Нат хотел возразить, но он знал, что Голдблат прав.
— Ну, так какую форму примет это искупление? — спросил он.
— Я думаю, у меня есть лучшее решение, чем три «Аве Мария». Оно очистит нас обоих от грехов и может даже дать небольшую прибыль.
— Жду ваших указаний, отец мой.
— Много лет я с интересом следил за вашей карьерой, сын мой. Вы очень умны, чрезвычайно усердны и полны решимости, но больше всего меня в вас восхищает то, что вы честны, хотя один из моих юридических советников пытается убедить меня в обратном.
— Я польщён, сэр, но не безмерно.
— И правильно. Я — реалист, и думаю, что если на этот раз вы не добьётесь успеха, то через пару лет вы снова попытаетесь его добиться, и будете пытаться, пока не добьётесь. Я прав?
— Возможно, сэр.
— Вы были со мной откровенны, и я тоже буду откровенен. Через полтора года мне исполнится шестьдесят пять лет, и я уйду в отставку, чтобы играть в гольф. Я хотел бы оставить своему преемнику процветающий банк, а не больного пациента, который то и дело ложится в больницу для дальнейшего лечения. Я думаю, вы могли бы стать решением моей проблемы.
— Я думал, что я скорее — её причина.
— Тем больше оснований предпринять решительные и целенаправленные действия.
— Мне казалось, именно это я и делаю.
— И вы можете продолжать в том же духе, сын мой, но, по политическим причинам, мне нужно, чтобы всё это выглядело как ваша инициатива, а для этого, мистер Картрайт, вы должны мне довериться.
— Вы создавали свою репутацию сорок лет, мистер Голдблат. Я не могу поверить, что вы готовы пожертвовать ею за несколько месяцев до ухода в отставку.
— Я тоже польщён, молодой человек, но, как и вы, не безмерно. Поэтому я хотел бы, чтобы эта наша встреча состоялась по вашей просьбе и чтобы на этой встрече вы предложили мне перестать сражаться друг с другом и начать сотрудничать.
— Вы предлагаете мне партнёрство? — спросил Нат.
— Называйте это как угодно, мистер Картрайт, но если наши два банка сольются, никто не останется внакладе и, более того, нашим акционерам это будет выгодно.
— А какие условия, как вы предполагаете, я должен предложить вам — а также моему правлению?
— Чтобы банк назывался банком Фэйрчайлда — Рассела и я оставался председателем правления следующие полтора года, а вы стали бы моим заместителем.

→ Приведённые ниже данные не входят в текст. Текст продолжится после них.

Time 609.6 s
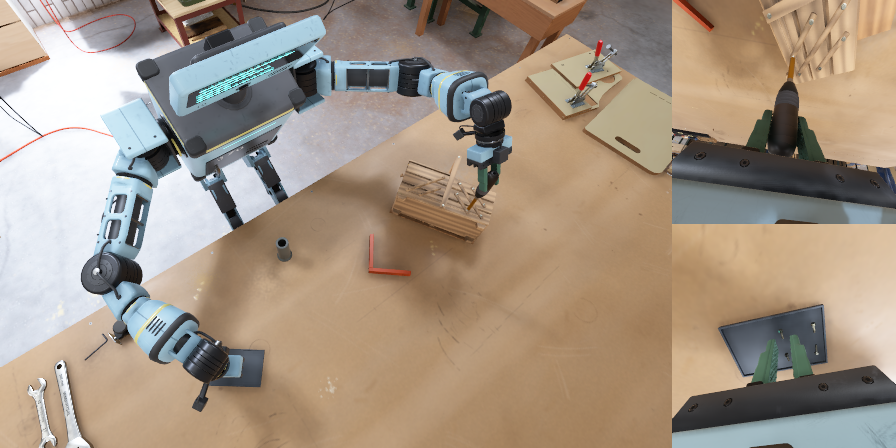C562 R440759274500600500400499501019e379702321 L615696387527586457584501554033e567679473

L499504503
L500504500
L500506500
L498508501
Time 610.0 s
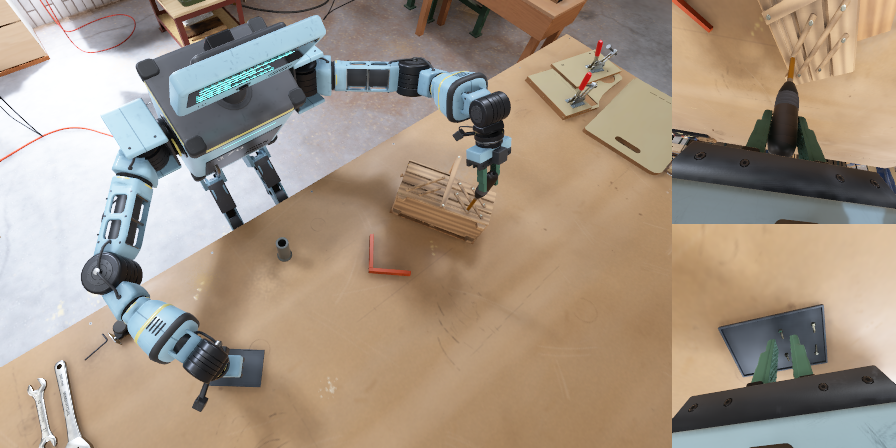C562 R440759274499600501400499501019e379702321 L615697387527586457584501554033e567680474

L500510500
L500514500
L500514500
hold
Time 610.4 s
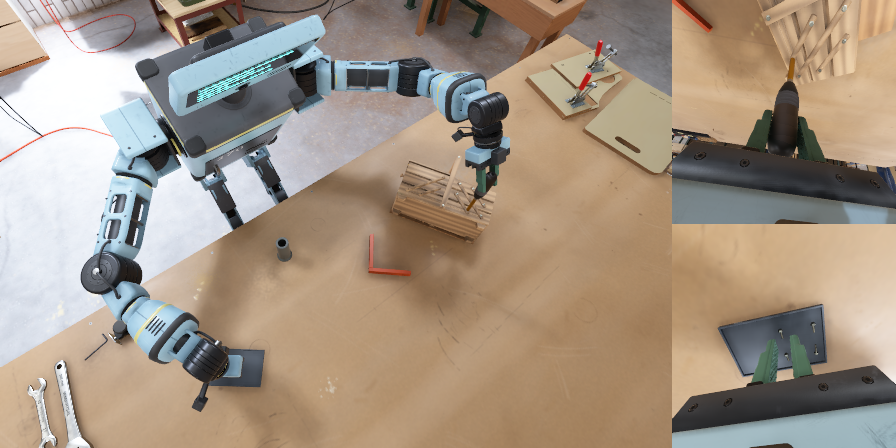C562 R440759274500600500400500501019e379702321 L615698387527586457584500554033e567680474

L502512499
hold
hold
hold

— А что будет с Томом и Джулией Расселами?
— Им, конечно, будет предложено стать членами правления. Если через полтора года вы станете председателем правления, вы сможете назначить своего заместителя, хотя, по-моему, было бы разумно оставить Уэсли Джексона главным управляющим. Но так как несколько лет назад вы предложили ему стать членом правления вашего банка, я не думаю, что вы будете что-то иметь против.

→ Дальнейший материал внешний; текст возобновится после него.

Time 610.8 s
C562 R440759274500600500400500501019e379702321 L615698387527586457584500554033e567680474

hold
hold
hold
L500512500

— Да, это верно, но это не решает проблему распределения акционерного капитала.
— Сейчас вы держите десять процентов акций банка Рассела — так же, как и ваш председатель правления. Его жена в какой-то момент владела четырьмя процентами акционерного капитала. Но я подозреваю, что в течение последних дней именно её акции вы продавали на открытом рынке.
— Возможно, мистер Голдблат.
— По обороту и прибылям банк Фэйрчайлда при-при-примерно в пять раз превосходит банк Рассела, так что я предлагаю, чтобы, когда вы внесёте своё п-п-предложение, вы и мистер Рассел попросили по четыре процента и получили три. Что же касается миссис Рассел, я думаю, что для неё один процент будет вполне ум-местен. Конечно, вы все трое сохраните свои прежние оклады и прибыли.
— А наш штат?
— Первые п-полтора года должно сохраниться status quo.[56] После этого — как вы решите.
— И вы хотите, чтобы я обратился к вам с этим предложением, мистер Голдблат?
— Да.
— Простите, но почему вы просто сами не сделаете мне это предложение, чтобы моё правление его обсудило?